On 1/7/2012 7:55 PM, Sven Hartge wrote:
Stan Hoeppner stan@hardwarefreak.com wrote:
It's highly likely your problems can be solved without the drastic architecture change, and new problems it will introduce, that you describe below.
The main reason is I need to replace the hardware as its service contract ends this year and I am not able to extend it further.
The box so far is fine, there are normally no problems during normal operations with speed or responsiveness towards the end-user.
Sometimes, higher peak loads tend to strain the system a bit and this is starting to occur more often. ... First thought was to move this setup into our VMware cluster (yeah, I know, spare me the screams), since the hardware used there is way more powerfull than the hardware used now and I wouldn't have to buy new servers for my mail system (which is kind of painful to do in an universitary environment, especially in Germany, if you want to invest an amount of money above a certain amount).
What's wrong with moving it onto VMware? This actually seems like a smart move given your description of the node hardware. It also gives you much greater backup flexibility with VCB (or whatever they call it today). You can snapshot the LUN over the SAN during off peak hours to a backup server and do the actual backup to the library at your leisure. Forgive me if the software names have changed as I've not used VMware since ESX3 back in 07.
But then I thought about the problems with VMs this size and got to the idea with the distributed setup, splitting the one server into 4 or 6 backend servers.

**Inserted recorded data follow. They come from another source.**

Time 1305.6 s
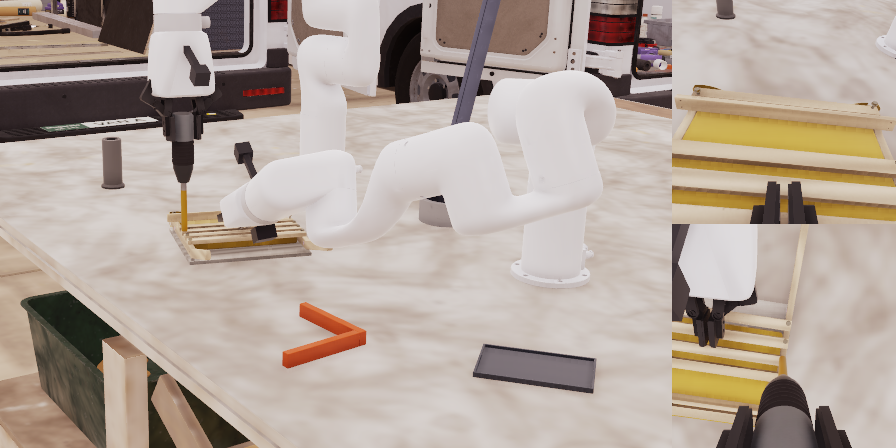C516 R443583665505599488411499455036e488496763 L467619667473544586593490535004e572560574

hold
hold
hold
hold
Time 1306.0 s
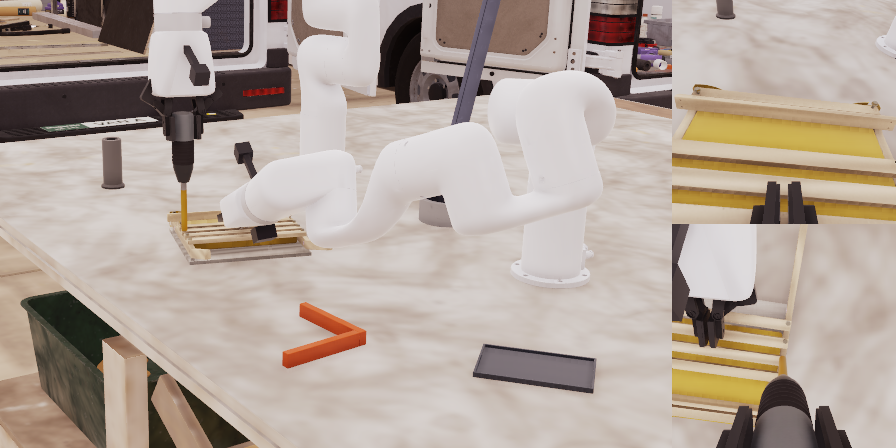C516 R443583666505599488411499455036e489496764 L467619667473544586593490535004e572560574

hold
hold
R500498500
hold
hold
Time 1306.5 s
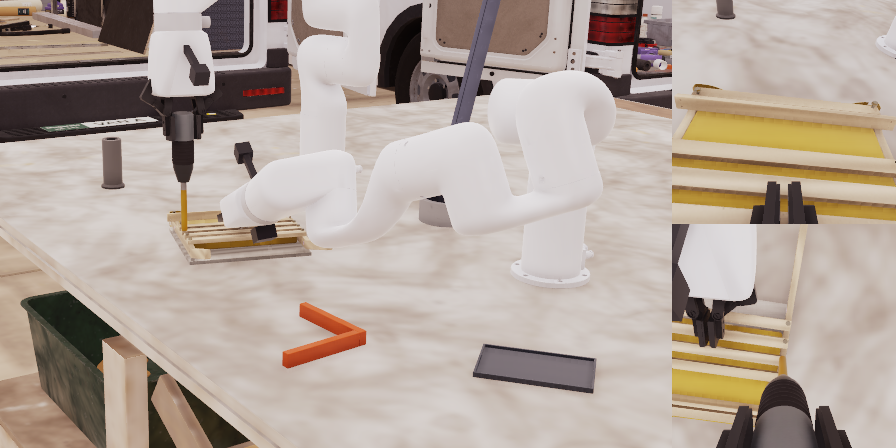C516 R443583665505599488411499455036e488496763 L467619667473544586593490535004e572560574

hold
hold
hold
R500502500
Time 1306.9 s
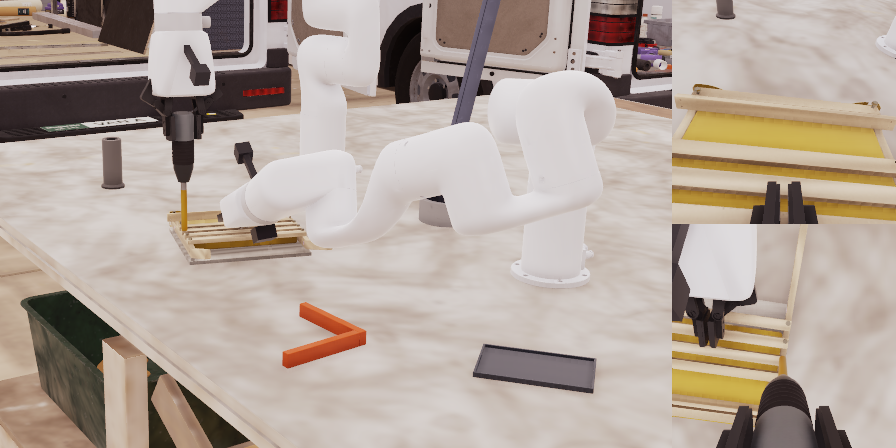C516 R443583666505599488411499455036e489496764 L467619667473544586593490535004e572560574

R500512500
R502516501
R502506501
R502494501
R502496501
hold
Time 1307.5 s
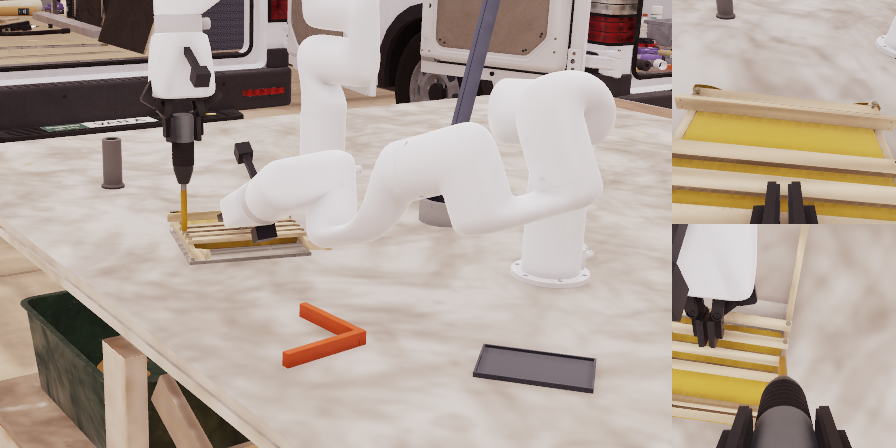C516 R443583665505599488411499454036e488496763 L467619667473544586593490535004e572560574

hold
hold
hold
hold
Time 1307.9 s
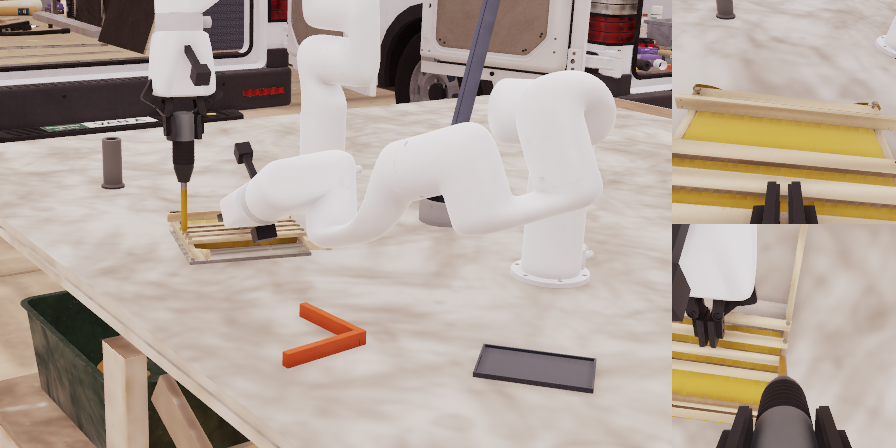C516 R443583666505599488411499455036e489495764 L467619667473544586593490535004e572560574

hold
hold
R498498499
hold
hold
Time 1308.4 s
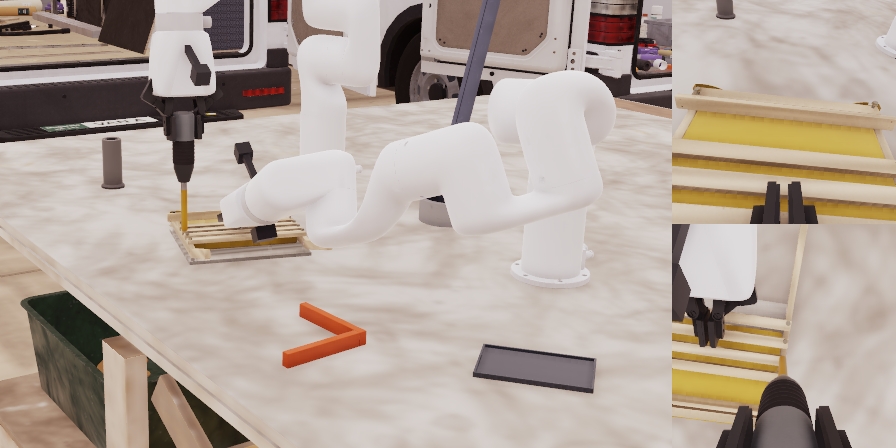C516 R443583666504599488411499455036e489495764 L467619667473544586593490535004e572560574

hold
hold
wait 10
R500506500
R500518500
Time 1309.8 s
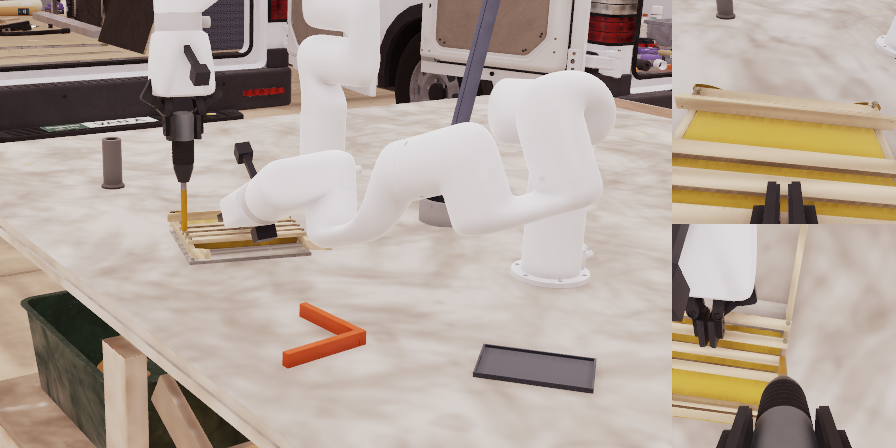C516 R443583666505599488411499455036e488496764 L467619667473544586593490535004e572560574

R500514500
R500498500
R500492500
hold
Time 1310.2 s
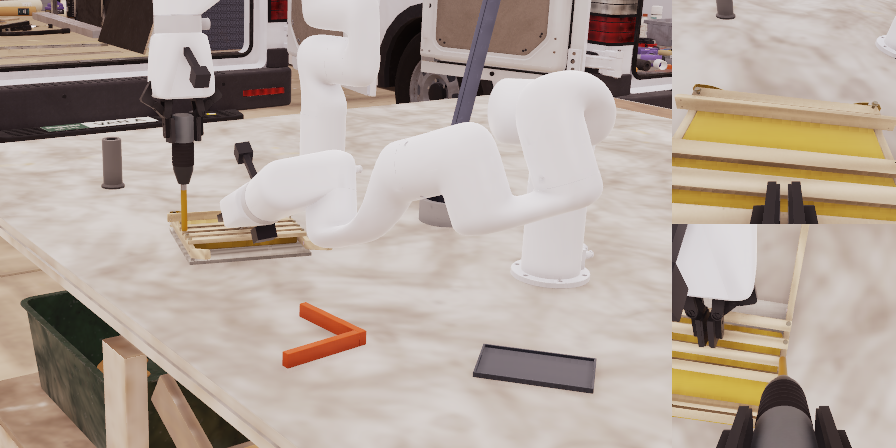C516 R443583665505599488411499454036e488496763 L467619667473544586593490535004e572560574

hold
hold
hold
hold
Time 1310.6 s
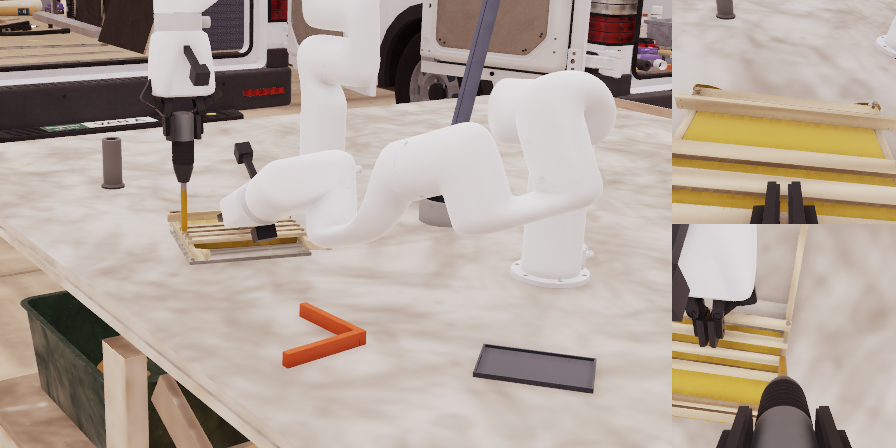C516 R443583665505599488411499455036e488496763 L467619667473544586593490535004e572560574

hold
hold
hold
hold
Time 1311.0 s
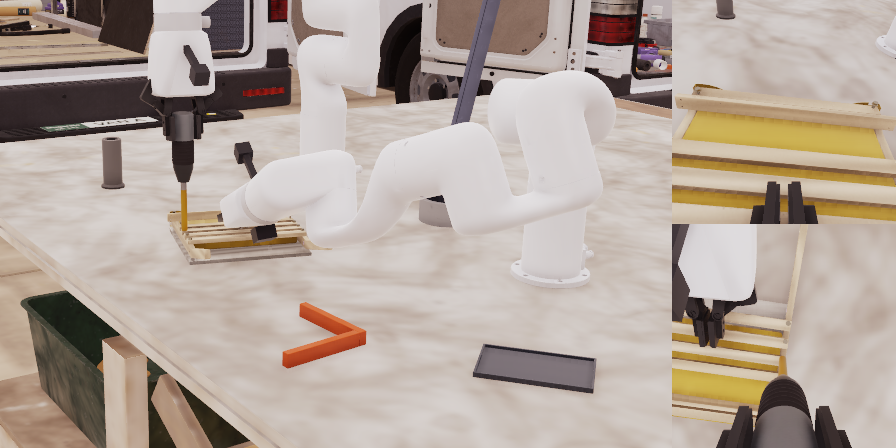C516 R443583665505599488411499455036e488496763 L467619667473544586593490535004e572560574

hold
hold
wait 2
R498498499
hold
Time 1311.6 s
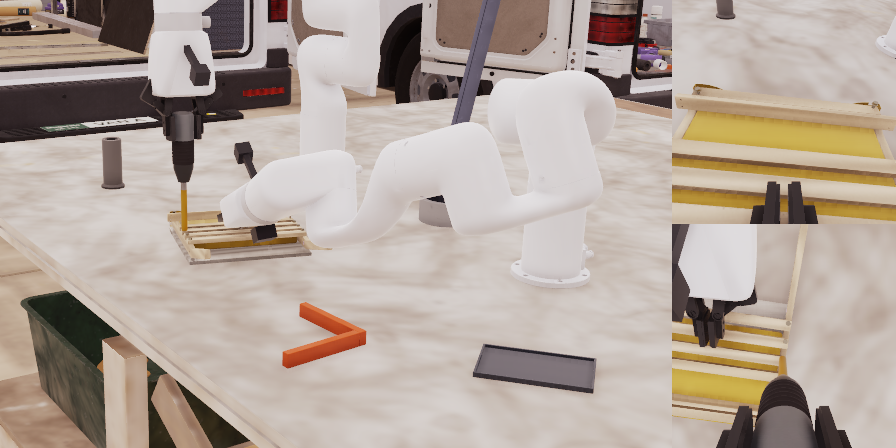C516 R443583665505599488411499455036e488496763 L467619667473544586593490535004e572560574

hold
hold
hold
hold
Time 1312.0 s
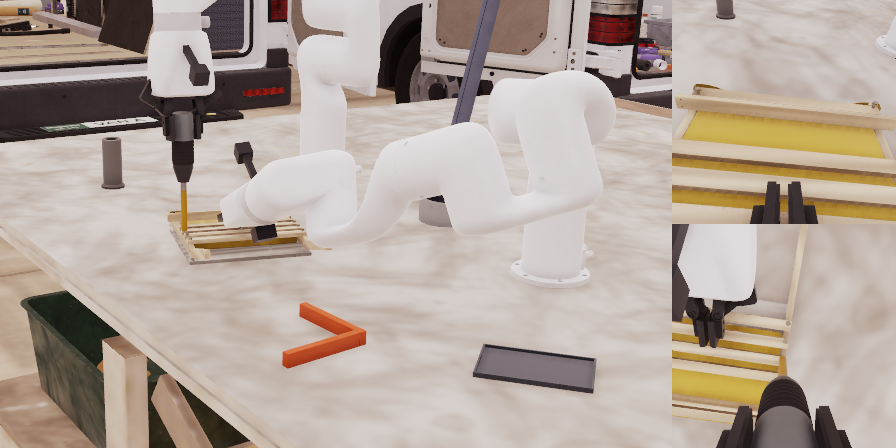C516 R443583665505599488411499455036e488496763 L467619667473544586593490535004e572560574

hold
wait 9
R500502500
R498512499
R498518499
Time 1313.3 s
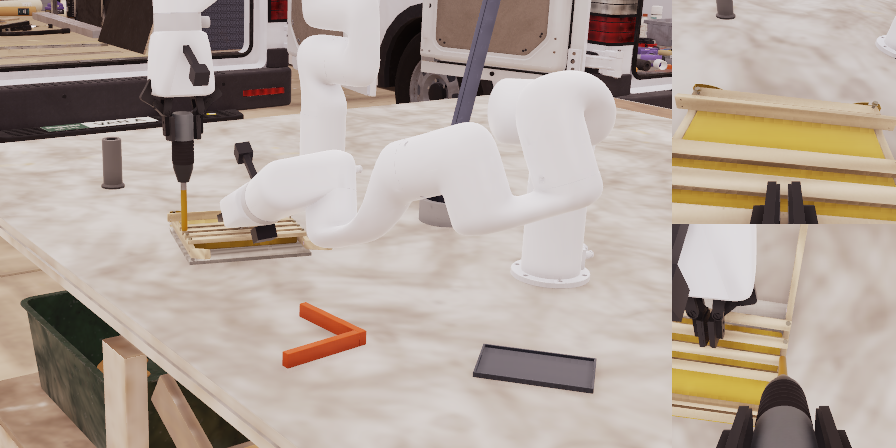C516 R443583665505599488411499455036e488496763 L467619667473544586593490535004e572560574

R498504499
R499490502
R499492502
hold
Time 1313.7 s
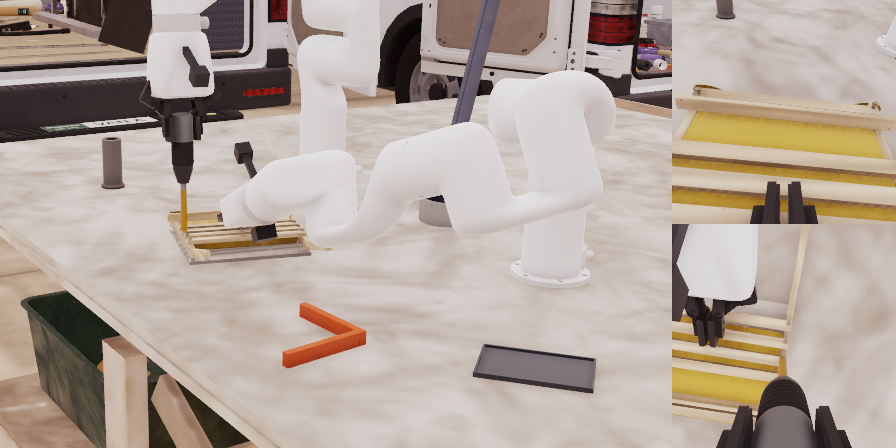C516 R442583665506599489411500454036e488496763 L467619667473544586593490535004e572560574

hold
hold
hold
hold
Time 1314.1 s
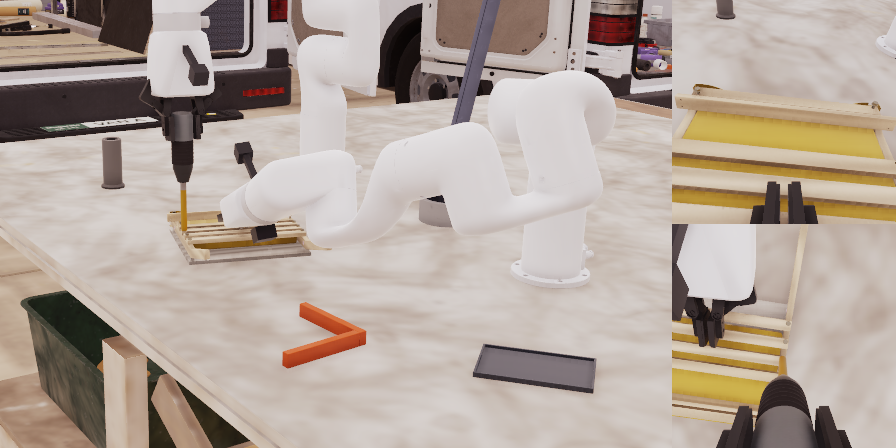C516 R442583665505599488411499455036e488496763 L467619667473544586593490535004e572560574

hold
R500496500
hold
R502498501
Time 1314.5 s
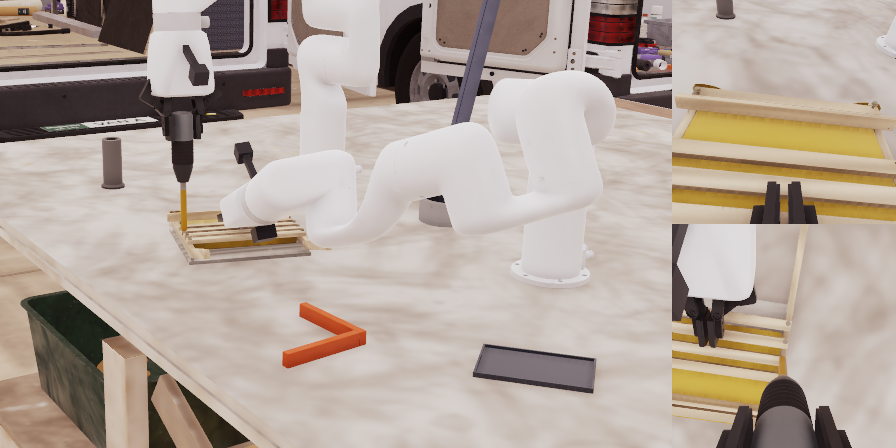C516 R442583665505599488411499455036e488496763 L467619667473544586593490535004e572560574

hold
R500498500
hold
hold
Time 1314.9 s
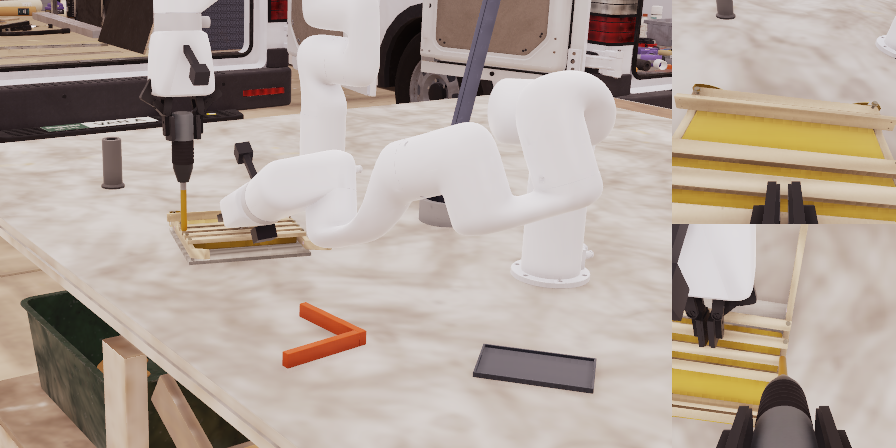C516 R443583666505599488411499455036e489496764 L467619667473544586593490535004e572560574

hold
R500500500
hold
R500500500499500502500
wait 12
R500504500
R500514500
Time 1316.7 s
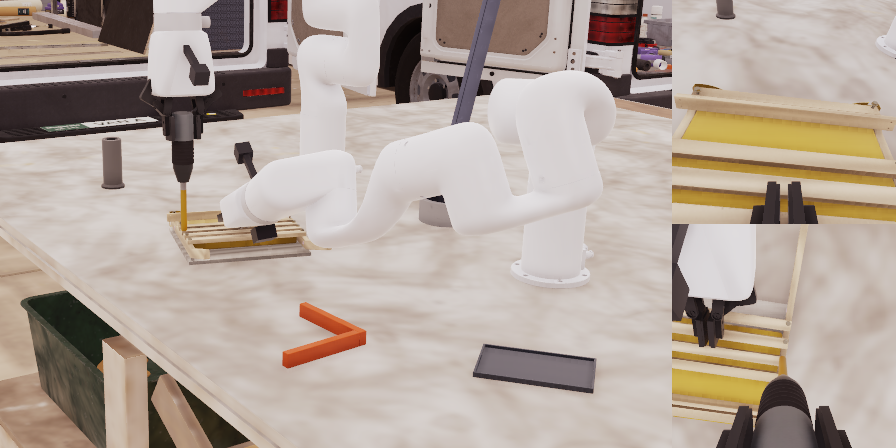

Not sure what you mean by "VMs this size". Do you mean memory requirements or filesystem size? If the nodes have enough RAM that's no issue. And surely you're not thinking of using a .vmdk for the mailbox storage. You'd use an RDM SAN LUN. In fact you should be able to map in the existing XFS storage LUN and use it as is. Assuming it's not going into retirement as well.
If an individual VMware node don't have sufficient RAM you could build a VM based Dovecot cluster, run these two VMs on separate nodes, and thin out the other VMs allowed to run on these nodes. Since you can't directly share XFS, build a tiny Debian NFS server VM and map the XFS LUN to it, export the filesystem to the two Dovecot VMs. You could install the Dovecot director on this NFS server VM as well. Converting from maildir to mdbox should help eliminate the NFS locking problems. I would do the conversion before migrating to this VM setup with NFS.
Also, run the NFS server VM on the same physical node as one of the Dovecot servers. The NFS traffic will be a memory-memory copy instead of going over the GbE wire, decreasing IO latency and increasing performance for that Dovecot server. If it's possible to have Dovecot director or your fav load balancer weight more connections to one Deovecot node, funnel 10-15% more connections to this one. (I'm no director guru, in fact haven't use it yet).
Assuming the CPUs in the VMware cluster nodes are clocked a decent amount higher than 1.8GHz I wouldn't monkey with configuring virtual smp for these two VMs, as they'll be IO bound not CPU bound.
As I said: "idea". Other ideas making my life easier are more than welcome.
I hope my suggestions contribute to doing so. :)
Ideas? Suggestions? Nudges in the right direction?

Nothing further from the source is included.